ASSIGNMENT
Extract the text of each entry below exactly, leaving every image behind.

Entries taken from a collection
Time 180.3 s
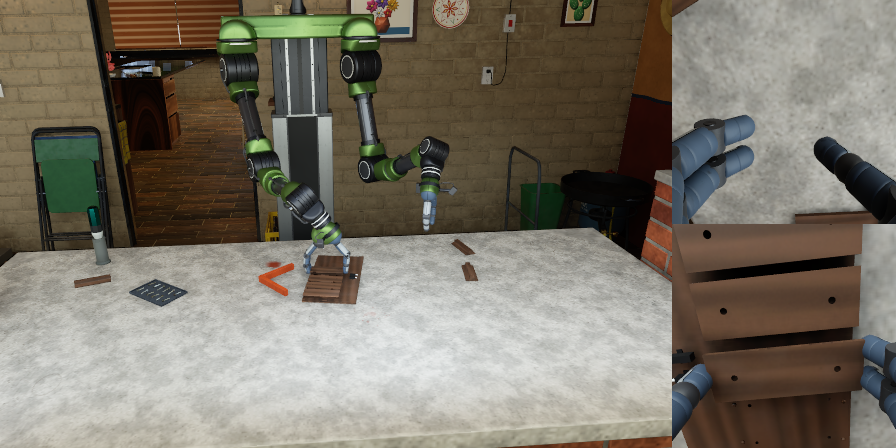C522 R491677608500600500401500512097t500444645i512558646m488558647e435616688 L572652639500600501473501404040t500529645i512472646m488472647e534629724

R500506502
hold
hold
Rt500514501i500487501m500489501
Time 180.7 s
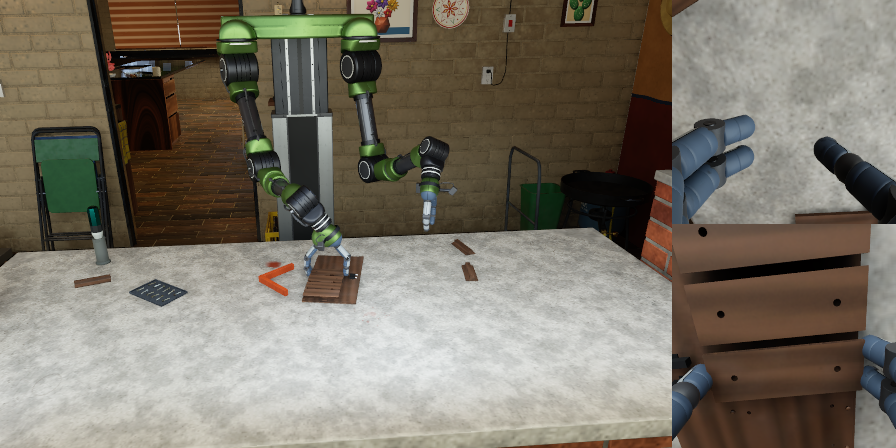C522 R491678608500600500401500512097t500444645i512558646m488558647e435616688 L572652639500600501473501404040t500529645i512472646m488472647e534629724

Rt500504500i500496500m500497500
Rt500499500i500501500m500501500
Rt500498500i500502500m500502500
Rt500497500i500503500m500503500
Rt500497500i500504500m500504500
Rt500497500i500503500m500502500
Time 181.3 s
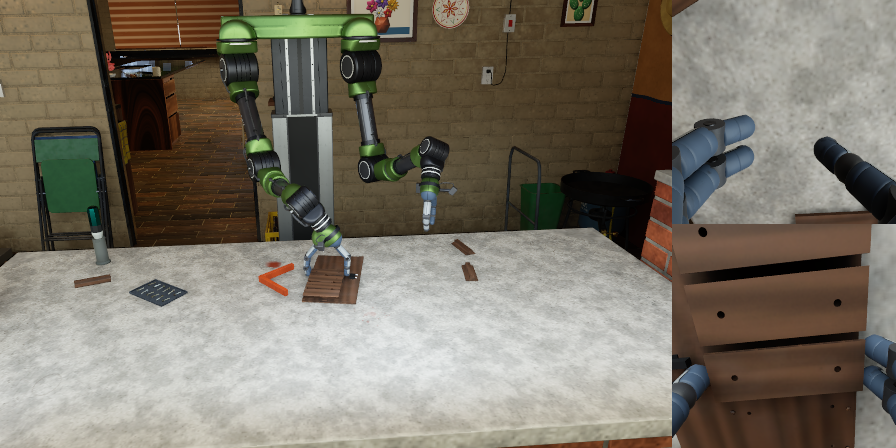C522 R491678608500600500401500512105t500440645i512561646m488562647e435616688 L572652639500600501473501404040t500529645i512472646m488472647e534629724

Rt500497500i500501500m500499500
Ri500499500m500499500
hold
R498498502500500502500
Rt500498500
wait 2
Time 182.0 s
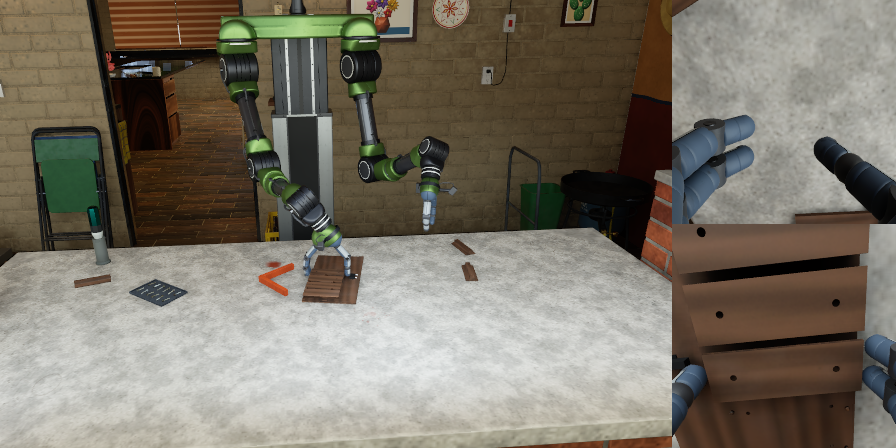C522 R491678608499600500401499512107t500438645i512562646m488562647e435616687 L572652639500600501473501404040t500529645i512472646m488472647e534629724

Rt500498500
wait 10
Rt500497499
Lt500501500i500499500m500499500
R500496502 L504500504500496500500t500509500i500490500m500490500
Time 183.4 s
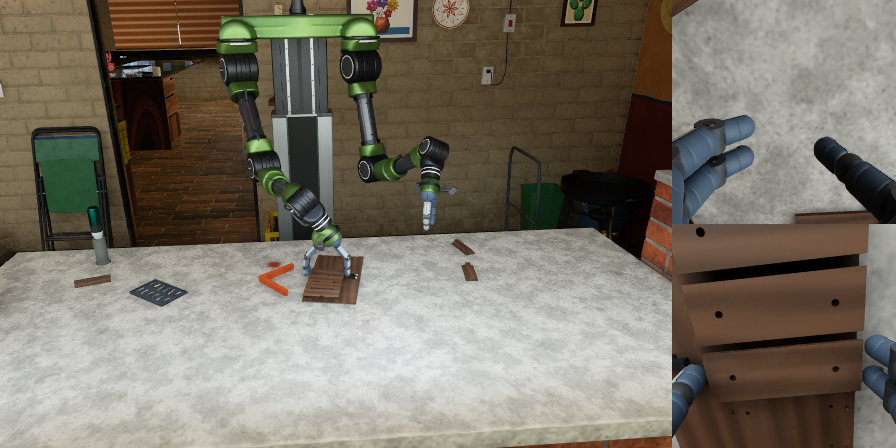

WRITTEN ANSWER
Time 180.3 s
C522 R491677608500600500401500512097t500444645i512558646m488558647e435616688 L572652639500600501473501404040t500529645i512472646m488472647e534629724

R500506502
hold
hold
Rt500514501i500487501m500489501
Time 180.7 s
C522 R491678608500600500401500512097t500444645i512558646m488558647e435616688 L572652639500600501473501404040t500529645i512472646m488472647e534629724

Rt500504500i500496500m500497500
Rt500499500i500501500m500501500
Rt500498500i500502500m500502500
Rt500497500i500503500m500503500
Rt500497500i500504500m500504500
Rt500497500i500503500m500502500
Time 181.3 s
C522 R491678608500600500401500512105t500440645i512561646m488562647e435616688 L572652639500600501473501404040t500529645i512472646m488472647e534629724

Rt500497500i500501500m500499500
Ri500499500m500499500
hold
R498498502500500502500
Rt500498500
wait 2
Time 182.0 s
C522 R491678608499600500401499512107t500438645i512562646m488562647e435616687 L572652639500600501473501404040t500529645i512472646m488472647e534629724

Rt500498500
wait 10
Rt500497499
Lt500501500i500499500m500499500
R500496502 L504500504500496500500t500509500i500490500m500490500
Time 183.4 s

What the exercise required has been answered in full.